A pathway to universal health care coverage


The Affordable Care Act helped more than 20 million Americans get health insurance. But despite these gains, we still have a long way to reach universal coverage. Today, more than 27 million Americans remain uninsured, despite the fact that many are eligible for coverage at very little or no cost to them. In fact for the calendar year 2017, more than half of all uninsured people who were eligible for tax credit assistance could have enrolled in a plan that required no premium. Another 1 million people were eligible to buy a plan that cost less than the individual mandate penalty. So why did these Americans not sign up for coverage? What was stopping them?

The bottom line is that health insurance is complicated and people are busy. Likely, many of these people didn’t know they were eligible for affordable and possibly free coverage. One way to solve this problem would be to intensify outreach efforts during the open enrollment period. Based on California’s experience, we know that targeted promotion works; it moves healthy people on the fence into coverage and saves everyone money in the long run. But the Trump administration has moved in the opposite direction, reducing spending on outreach and shortening open-enrollment period. An alternative and complimentary approach is to simply make the enrollment process as painless as possible: make it automatic!
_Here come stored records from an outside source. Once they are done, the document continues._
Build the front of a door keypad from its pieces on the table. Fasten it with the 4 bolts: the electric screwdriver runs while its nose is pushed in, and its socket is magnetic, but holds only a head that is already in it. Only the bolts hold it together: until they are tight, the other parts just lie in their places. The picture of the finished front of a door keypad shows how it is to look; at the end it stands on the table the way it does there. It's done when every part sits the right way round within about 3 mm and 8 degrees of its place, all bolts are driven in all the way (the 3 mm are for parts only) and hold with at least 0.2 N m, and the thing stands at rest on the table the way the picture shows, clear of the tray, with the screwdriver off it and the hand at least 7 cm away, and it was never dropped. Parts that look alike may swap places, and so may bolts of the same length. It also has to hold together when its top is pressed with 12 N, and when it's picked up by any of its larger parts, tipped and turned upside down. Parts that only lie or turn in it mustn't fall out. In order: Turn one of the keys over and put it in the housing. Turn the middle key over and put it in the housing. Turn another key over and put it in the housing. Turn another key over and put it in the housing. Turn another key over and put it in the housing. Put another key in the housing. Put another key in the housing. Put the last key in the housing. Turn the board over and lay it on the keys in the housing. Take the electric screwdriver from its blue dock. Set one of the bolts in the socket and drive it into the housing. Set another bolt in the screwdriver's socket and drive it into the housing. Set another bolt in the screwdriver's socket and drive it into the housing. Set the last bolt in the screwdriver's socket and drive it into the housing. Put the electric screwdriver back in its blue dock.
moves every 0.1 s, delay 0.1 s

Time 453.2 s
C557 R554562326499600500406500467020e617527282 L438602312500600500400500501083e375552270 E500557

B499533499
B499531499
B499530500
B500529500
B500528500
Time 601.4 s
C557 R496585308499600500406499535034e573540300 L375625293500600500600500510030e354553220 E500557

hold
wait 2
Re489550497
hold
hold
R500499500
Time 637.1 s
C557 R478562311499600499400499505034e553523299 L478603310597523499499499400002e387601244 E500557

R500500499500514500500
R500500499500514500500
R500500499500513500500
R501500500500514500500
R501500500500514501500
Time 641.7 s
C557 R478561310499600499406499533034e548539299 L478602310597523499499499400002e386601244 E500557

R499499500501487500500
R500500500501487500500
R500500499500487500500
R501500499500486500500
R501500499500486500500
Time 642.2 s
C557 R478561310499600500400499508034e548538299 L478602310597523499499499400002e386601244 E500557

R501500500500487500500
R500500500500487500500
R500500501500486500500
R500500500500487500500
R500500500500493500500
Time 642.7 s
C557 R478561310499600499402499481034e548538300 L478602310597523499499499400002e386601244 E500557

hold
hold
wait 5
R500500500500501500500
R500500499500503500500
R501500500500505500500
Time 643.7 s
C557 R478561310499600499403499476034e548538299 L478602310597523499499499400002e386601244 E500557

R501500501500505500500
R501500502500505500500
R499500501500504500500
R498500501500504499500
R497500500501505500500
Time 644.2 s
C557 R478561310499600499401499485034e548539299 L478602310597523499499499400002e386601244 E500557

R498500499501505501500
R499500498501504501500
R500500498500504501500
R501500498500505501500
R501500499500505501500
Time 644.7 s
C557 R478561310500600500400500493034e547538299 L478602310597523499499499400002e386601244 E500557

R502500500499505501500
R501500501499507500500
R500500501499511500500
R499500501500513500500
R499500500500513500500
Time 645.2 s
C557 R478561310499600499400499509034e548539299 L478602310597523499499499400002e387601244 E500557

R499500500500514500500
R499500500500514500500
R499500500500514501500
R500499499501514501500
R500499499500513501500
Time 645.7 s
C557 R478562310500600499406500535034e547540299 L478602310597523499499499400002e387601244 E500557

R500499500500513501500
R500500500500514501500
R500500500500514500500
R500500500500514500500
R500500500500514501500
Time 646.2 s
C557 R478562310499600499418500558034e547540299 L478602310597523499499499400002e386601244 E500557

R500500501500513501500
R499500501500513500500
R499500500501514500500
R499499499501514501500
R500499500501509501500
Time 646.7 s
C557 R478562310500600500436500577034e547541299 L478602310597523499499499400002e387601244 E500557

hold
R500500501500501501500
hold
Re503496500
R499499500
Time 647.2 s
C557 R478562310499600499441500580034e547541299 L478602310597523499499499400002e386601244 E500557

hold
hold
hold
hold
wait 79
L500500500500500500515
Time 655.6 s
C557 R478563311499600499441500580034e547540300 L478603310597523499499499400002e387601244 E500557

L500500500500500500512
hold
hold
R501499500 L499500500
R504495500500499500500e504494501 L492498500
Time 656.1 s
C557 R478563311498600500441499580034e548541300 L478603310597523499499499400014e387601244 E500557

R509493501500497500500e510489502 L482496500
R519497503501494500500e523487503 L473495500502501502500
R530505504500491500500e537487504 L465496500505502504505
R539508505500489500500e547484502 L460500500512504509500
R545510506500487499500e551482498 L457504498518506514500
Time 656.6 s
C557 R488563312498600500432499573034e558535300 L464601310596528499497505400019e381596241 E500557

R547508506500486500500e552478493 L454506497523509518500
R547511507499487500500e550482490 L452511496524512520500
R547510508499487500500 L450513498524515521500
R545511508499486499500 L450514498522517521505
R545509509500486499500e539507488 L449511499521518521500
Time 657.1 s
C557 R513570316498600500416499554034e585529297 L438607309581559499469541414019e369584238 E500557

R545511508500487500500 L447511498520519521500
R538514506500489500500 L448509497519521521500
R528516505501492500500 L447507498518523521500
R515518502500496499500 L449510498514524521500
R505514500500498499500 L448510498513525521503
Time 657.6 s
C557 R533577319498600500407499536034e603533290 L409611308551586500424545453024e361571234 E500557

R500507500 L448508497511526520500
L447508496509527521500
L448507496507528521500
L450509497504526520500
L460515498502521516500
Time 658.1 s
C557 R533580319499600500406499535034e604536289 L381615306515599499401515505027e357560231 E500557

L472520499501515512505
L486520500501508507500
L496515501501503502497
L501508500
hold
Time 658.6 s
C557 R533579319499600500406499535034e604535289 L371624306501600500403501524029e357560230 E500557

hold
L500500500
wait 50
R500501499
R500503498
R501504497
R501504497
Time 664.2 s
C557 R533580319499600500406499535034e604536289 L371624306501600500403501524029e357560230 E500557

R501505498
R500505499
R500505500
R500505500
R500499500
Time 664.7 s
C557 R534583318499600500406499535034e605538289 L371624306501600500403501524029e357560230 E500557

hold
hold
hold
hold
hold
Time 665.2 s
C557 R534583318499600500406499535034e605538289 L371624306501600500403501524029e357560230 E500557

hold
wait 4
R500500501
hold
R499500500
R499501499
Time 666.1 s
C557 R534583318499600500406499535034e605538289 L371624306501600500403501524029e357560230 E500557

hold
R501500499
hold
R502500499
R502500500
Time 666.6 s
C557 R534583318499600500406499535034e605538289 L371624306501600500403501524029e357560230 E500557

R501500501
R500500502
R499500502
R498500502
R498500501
{mosads}Research in behavioral economics has shown that paying attention to the design of programs can increase participation dramatically at almost no cost. One way to accomplish this is to simply change the default options.  We know that automatically enrolling those eligible for a program such as school lunches unless they opt out gets participation rates up to nearly 100 percent. In the case of health insurance, by flipping the choice that consumers make from “do I enroll in coverage and if so how?” to “do I choose to turn down coverage?” we know that a significant amount of people will use the default option – and choose to be enrolled. In fact, retirement plans that switched to opt-out models saw participation jump from just 33 percent to 90 percent. Automatic enrollment also helped enroll three-quarters of low-income seniors in Medicare Part D prescription coverage in just 6 months. These are staggering improvements for such a simple change.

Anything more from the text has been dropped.